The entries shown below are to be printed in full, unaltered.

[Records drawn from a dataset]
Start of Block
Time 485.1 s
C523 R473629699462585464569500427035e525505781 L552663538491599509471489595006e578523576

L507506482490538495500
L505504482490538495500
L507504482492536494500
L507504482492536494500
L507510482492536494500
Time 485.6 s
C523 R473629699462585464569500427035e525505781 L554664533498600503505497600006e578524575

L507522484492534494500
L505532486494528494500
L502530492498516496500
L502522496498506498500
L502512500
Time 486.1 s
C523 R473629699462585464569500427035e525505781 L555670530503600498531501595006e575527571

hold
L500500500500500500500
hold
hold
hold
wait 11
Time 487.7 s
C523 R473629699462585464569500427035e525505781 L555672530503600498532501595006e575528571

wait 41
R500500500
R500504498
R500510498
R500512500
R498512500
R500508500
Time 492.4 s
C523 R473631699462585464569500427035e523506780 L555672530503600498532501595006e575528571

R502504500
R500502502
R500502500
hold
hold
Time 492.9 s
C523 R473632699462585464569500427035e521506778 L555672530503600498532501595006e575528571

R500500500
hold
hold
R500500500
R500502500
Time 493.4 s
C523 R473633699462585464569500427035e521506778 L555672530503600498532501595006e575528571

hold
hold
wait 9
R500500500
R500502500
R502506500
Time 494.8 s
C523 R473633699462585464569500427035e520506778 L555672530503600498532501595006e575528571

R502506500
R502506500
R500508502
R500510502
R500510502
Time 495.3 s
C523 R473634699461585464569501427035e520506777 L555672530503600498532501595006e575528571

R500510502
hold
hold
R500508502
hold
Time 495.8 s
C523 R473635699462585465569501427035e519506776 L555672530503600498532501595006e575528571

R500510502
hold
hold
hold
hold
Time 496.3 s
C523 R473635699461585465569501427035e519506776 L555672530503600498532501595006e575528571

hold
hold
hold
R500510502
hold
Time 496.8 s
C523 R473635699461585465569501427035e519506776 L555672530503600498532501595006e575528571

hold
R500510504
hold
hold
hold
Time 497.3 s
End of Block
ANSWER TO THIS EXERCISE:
Time 485.1 s
C523 R473629699462585464569500427035e525505781 L552663538491599509471489595006e578523576

L507506482490538495500
L505504482490538495500
L507504482492536494500
L507504482492536494500
L507510482492536494500
Time 485.6 s
C523 R473629699462585464569500427035e525505781 L554664533498600503505497600006e578524575

L507522484492534494500
L505532486494528494500
L502530492498516496500
L502522496498506498500
L502512500
Time 486.1 s
C523 R473629699462585464569500427035e525505781 L555670530503600498531501595006e575527571

hold
L500500500500500500500
hold
hold
hold
wait 11
Time 487.7 s
C523 R473629699462585464569500427035e525505781 L555672530503600498532501595006e575528571

wait 41
R500500500
R500504498
R500510498
R500512500
R498512500
R500508500
Time 492.4 s
C523 R473631699462585464569500427035e523506780 L555672530503600498532501595006e575528571

R502504500
R500502502
R500502500
hold
hold
Time 492.9 s
C523 R473632699462585464569500427035e521506778 L555672530503600498532501595006e575528571

R500500500
hold
hold
R500500500
R500502500
Time 493.4 s
C523 R473633699462585464569500427035e521506778 L555672530503600498532501595006e575528571

hold
hold
wait 9
R500500500
R500502500
R502506500
Time 494.8 s
C523 R473633699462585464569500427035e520506778 L555672530503600498532501595006e575528571

R502506500
R502506500
R500508502
R500510502
R500510502
Time 495.3 s
C523 R473634699461585464569501427035e520506777 L555672530503600498532501595006e575528571

R500510502
hold
hold
R500508502
hold
Time 495.8 s
C523 R473635699462585465569501427035e519506776 L555672530503600498532501595006e575528571

R500510502
hold
hold
hold
hold
Time 496.3 s
C523 R473635699461585465569501427035e519506776 L555672530503600498532501595006e575528571

hold
hold
hold
R500510502
hold
Time 496.8 s
C523 R473635699461585465569501427035e519506776 L555672530503600498532501595006e575528571

hold
R500510504
hold
hold
hold
Time 497.3 s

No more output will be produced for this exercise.